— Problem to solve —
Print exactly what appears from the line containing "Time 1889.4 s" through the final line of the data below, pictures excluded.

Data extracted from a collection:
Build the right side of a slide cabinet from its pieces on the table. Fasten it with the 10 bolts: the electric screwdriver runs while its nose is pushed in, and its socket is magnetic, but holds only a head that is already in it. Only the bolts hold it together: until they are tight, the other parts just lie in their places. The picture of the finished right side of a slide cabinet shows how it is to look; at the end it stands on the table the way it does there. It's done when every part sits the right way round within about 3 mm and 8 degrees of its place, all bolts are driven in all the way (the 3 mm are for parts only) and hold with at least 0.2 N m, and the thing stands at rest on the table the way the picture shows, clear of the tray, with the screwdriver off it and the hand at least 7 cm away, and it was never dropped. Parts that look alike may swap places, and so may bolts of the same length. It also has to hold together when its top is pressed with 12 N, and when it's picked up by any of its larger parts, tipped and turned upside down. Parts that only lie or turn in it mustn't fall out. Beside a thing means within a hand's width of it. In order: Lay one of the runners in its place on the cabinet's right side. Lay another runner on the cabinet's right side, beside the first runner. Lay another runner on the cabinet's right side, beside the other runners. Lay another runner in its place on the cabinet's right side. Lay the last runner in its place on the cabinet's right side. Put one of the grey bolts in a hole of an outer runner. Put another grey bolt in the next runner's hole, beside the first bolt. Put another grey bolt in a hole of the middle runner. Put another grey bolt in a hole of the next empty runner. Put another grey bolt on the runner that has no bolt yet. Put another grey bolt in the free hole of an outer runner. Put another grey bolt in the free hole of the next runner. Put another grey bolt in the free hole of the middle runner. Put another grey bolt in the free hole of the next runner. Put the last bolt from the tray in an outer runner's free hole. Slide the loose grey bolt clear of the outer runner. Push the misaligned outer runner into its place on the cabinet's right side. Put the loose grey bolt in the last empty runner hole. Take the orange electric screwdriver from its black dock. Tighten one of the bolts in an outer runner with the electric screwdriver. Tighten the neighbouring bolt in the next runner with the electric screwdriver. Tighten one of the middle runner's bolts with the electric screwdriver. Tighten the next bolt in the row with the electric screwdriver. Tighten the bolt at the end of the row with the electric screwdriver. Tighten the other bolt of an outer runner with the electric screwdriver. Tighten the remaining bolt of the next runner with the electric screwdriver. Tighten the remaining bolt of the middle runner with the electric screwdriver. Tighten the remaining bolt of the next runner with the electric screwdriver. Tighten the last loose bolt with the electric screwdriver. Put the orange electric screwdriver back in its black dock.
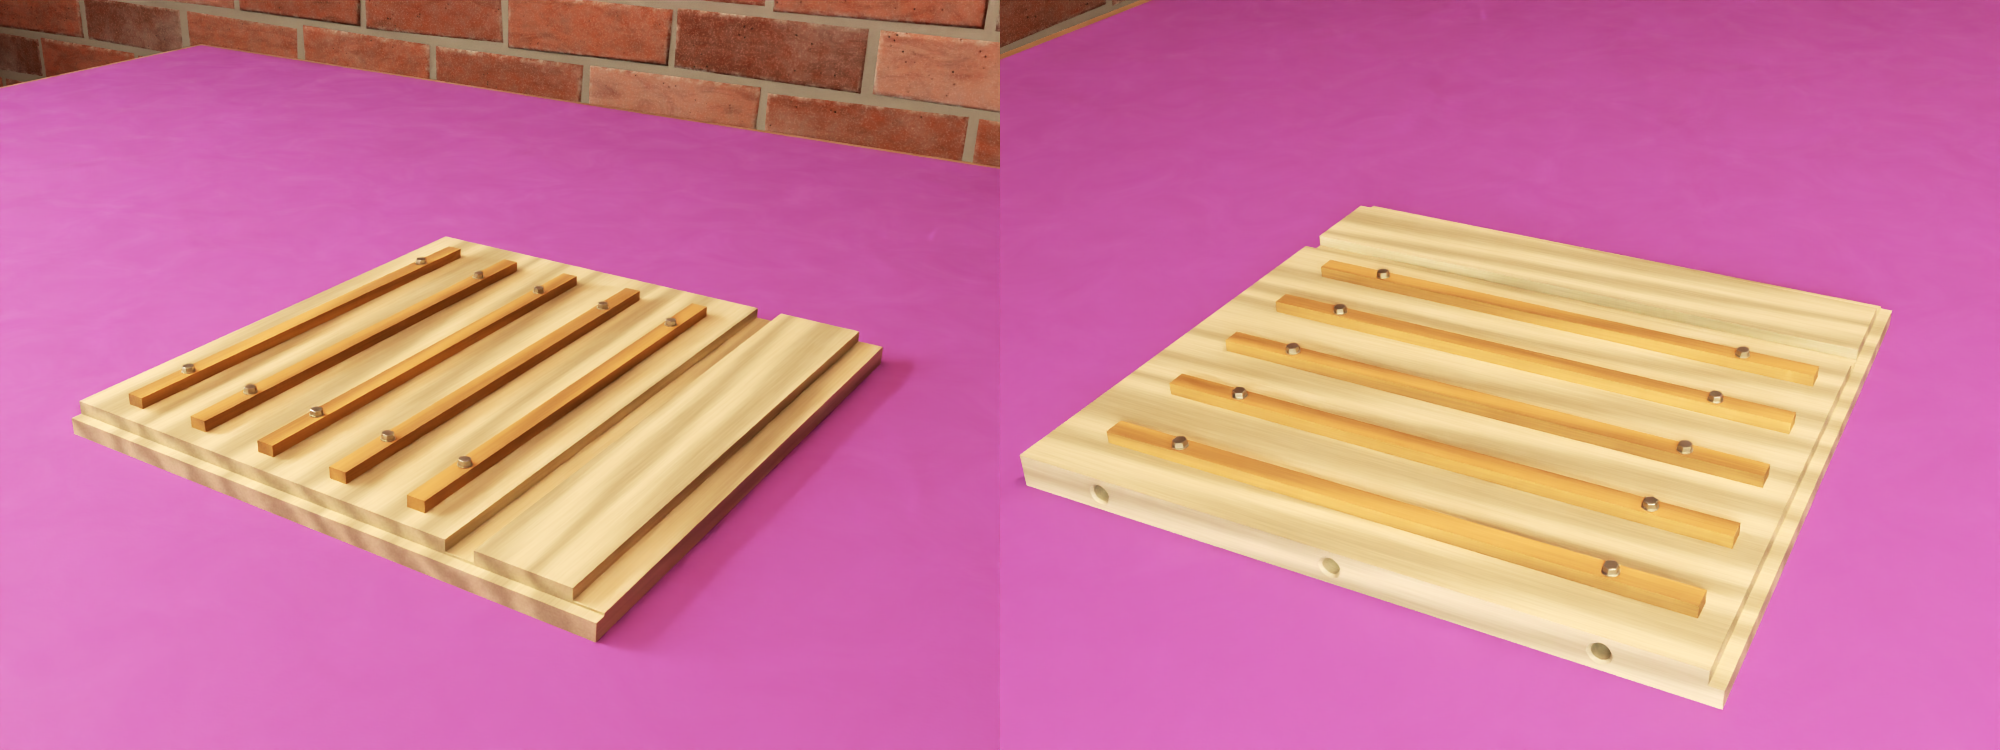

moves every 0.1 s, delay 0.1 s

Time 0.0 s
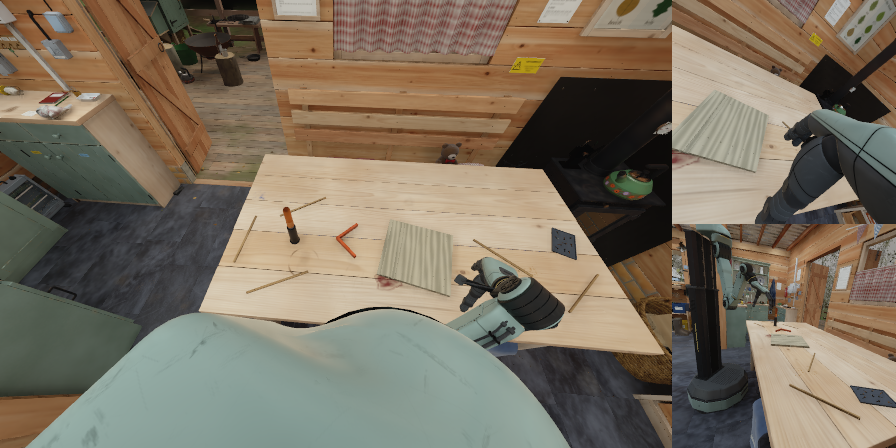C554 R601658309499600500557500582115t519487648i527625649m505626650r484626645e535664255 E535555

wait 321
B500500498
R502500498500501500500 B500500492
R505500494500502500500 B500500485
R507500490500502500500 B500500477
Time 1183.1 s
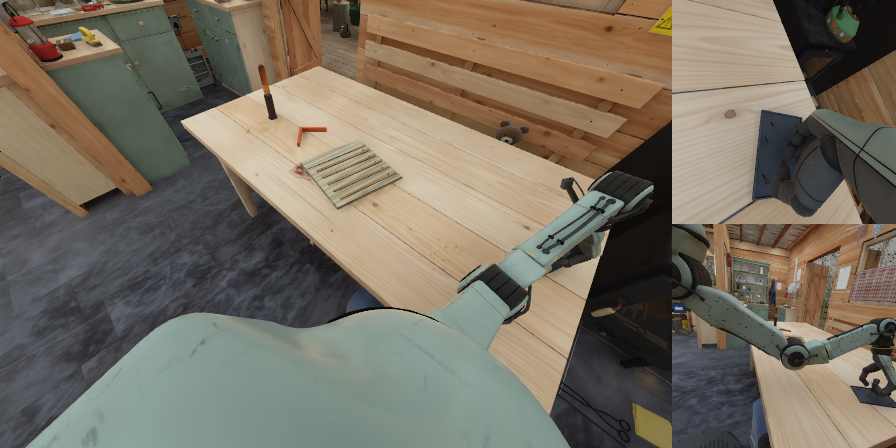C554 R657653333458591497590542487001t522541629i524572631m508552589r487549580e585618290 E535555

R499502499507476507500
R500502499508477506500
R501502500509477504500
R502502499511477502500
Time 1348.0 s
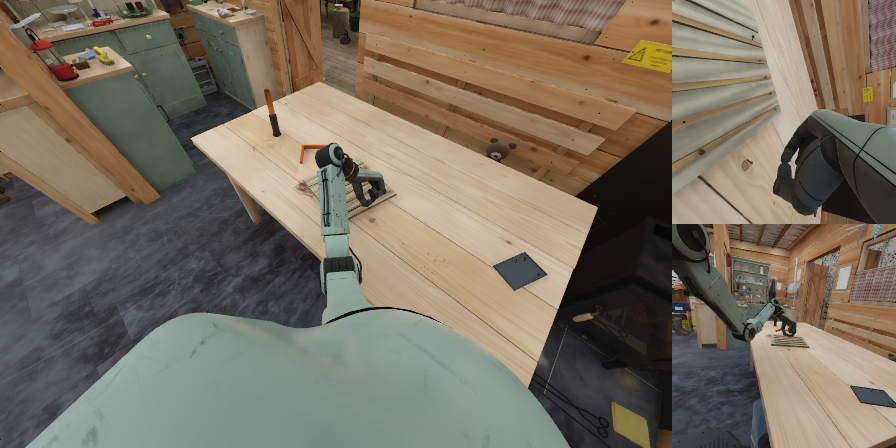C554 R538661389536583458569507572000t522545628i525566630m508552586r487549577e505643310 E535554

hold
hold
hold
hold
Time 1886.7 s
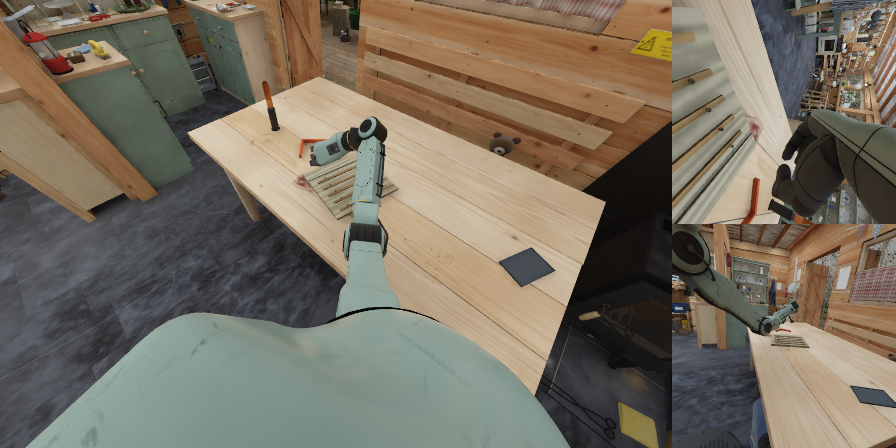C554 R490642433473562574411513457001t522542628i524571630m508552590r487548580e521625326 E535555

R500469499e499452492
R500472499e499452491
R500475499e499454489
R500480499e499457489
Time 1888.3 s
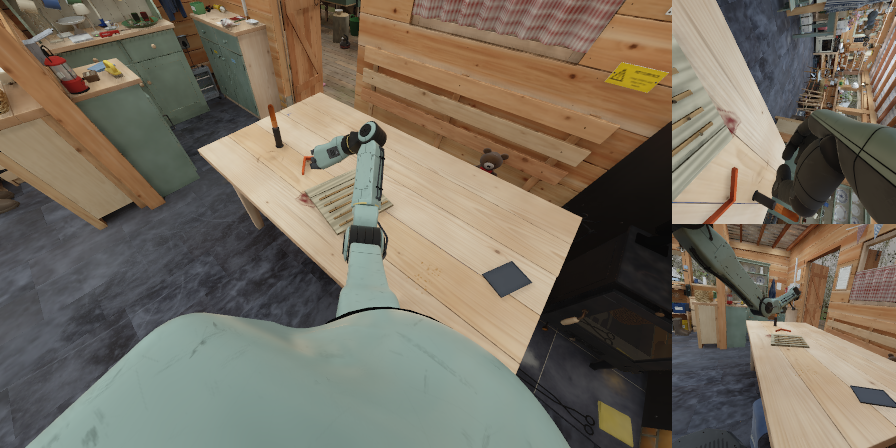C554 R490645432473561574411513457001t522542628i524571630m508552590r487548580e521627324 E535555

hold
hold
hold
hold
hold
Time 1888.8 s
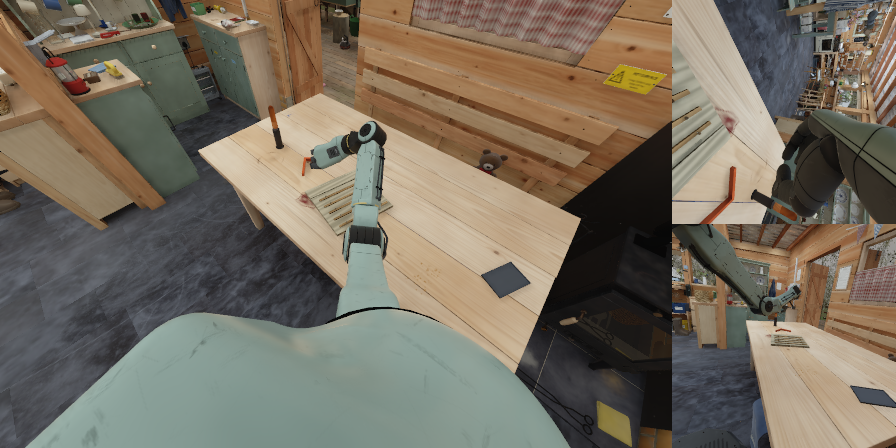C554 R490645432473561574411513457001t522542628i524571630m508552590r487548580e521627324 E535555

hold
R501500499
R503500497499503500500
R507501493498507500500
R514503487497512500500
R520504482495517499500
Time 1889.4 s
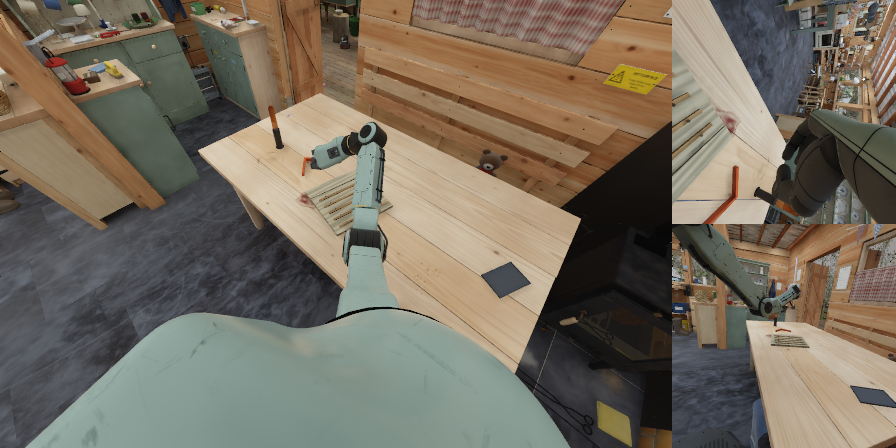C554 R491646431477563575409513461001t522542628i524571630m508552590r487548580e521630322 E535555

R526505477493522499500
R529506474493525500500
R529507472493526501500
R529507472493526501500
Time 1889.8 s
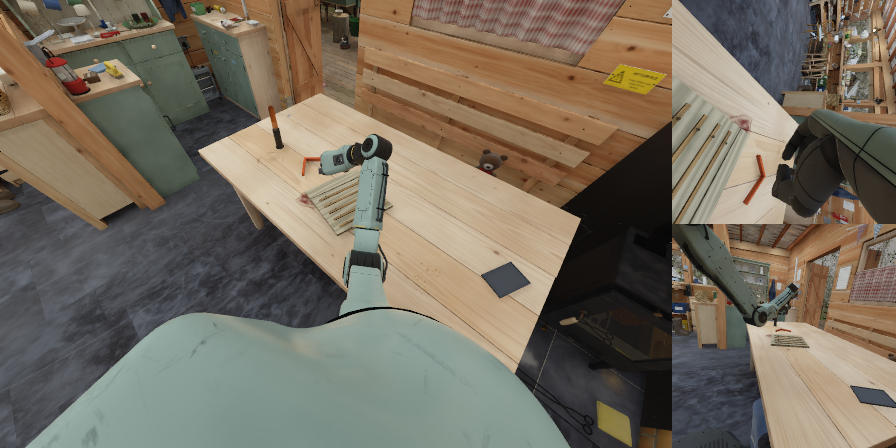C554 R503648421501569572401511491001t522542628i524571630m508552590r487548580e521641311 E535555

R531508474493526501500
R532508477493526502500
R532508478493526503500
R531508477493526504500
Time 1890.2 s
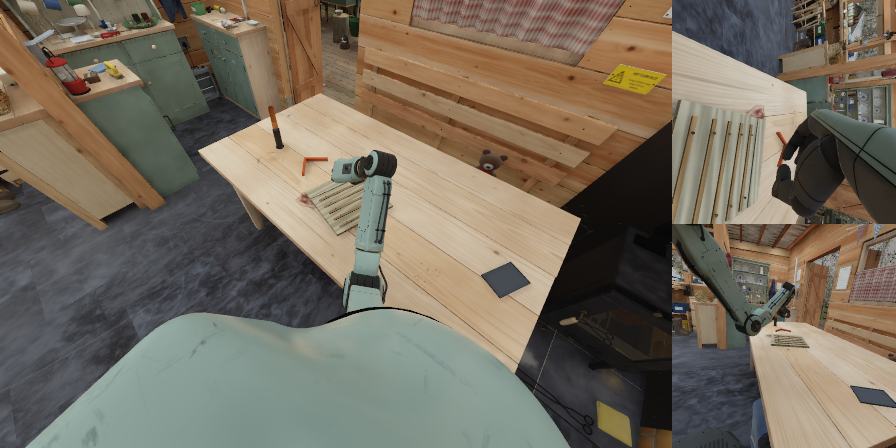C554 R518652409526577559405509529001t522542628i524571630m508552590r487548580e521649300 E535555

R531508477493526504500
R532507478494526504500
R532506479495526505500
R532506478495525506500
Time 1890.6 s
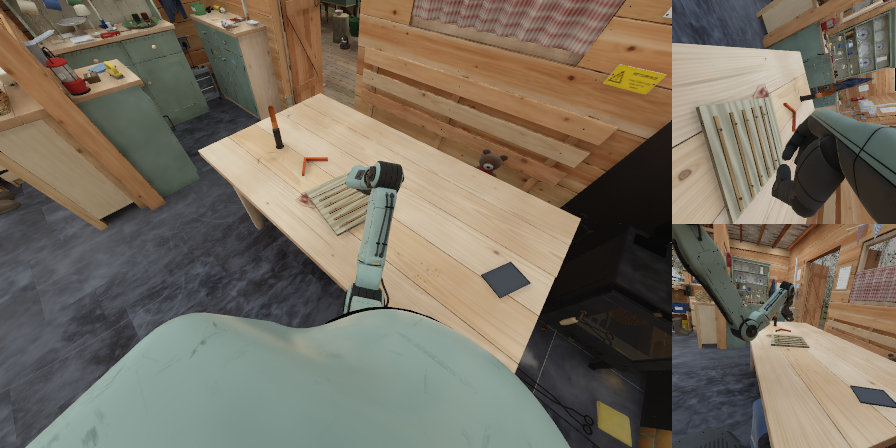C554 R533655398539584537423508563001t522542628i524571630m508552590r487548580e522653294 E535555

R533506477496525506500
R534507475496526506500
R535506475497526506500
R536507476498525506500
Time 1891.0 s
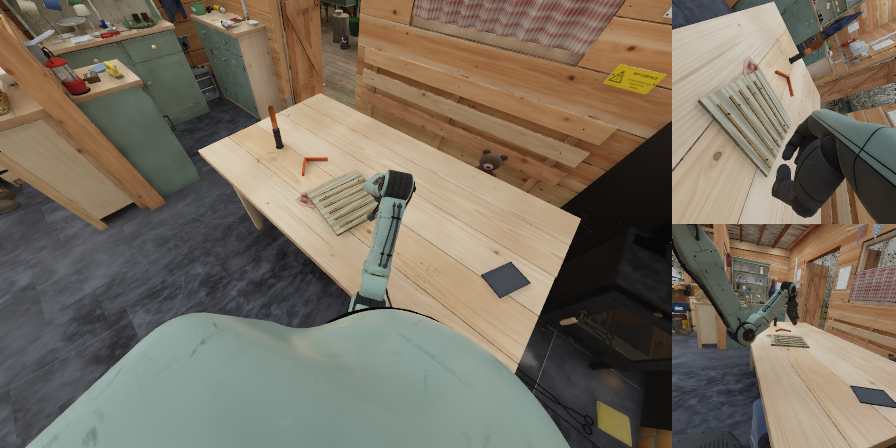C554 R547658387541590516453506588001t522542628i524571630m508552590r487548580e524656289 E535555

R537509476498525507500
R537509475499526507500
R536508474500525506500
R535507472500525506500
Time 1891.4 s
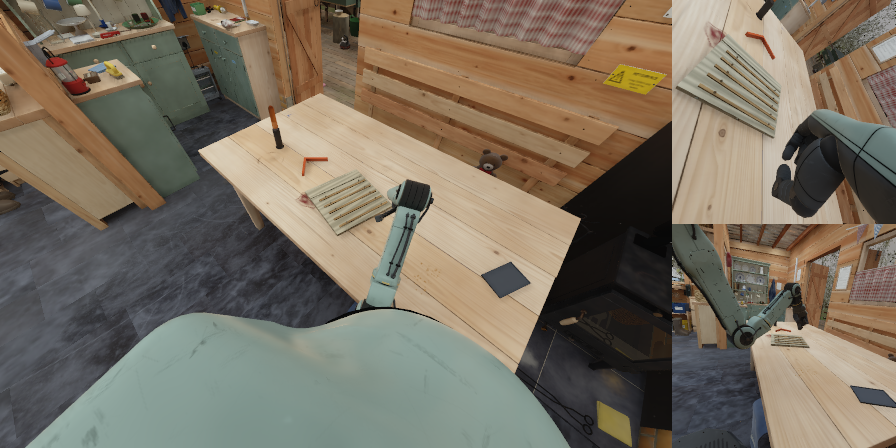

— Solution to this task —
Time 1889.4 s
C554 R491646431477563575409513461001t522542628i524571630m508552590r487548580e521630322 E535555

R526505477493522499500
R529506474493525500500
R529507472493526501500
R529507472493526501500
Time 1889.8 s
C554 R503648421501569572401511491001t522542628i524571630m508552590r487548580e521641311 E535555

R531508474493526501500
R532508477493526502500
R532508478493526503500
R531508477493526504500
Time 1890.2 s
C554 R518652409526577559405509529001t522542628i524571630m508552590r487548580e521649300 E535555

R531508477493526504500
R532507478494526504500
R532506479495526505500
R532506478495525506500
Time 1890.6 s
C554 R533655398539584537423508563001t522542628i524571630m508552590r487548580e522653294 E535555

R533506477496525506500
R534507475496526506500
R535506475497526506500
R536507476498525506500
Time 1891.0 s
C554 R547658387541590516453506588001t522542628i524571630m508552590r487548580e524656289 E535555

R537509476498525507500
R537509475499526507500
R536508474500525506500
R535507472500525506500
Time 1891.4 s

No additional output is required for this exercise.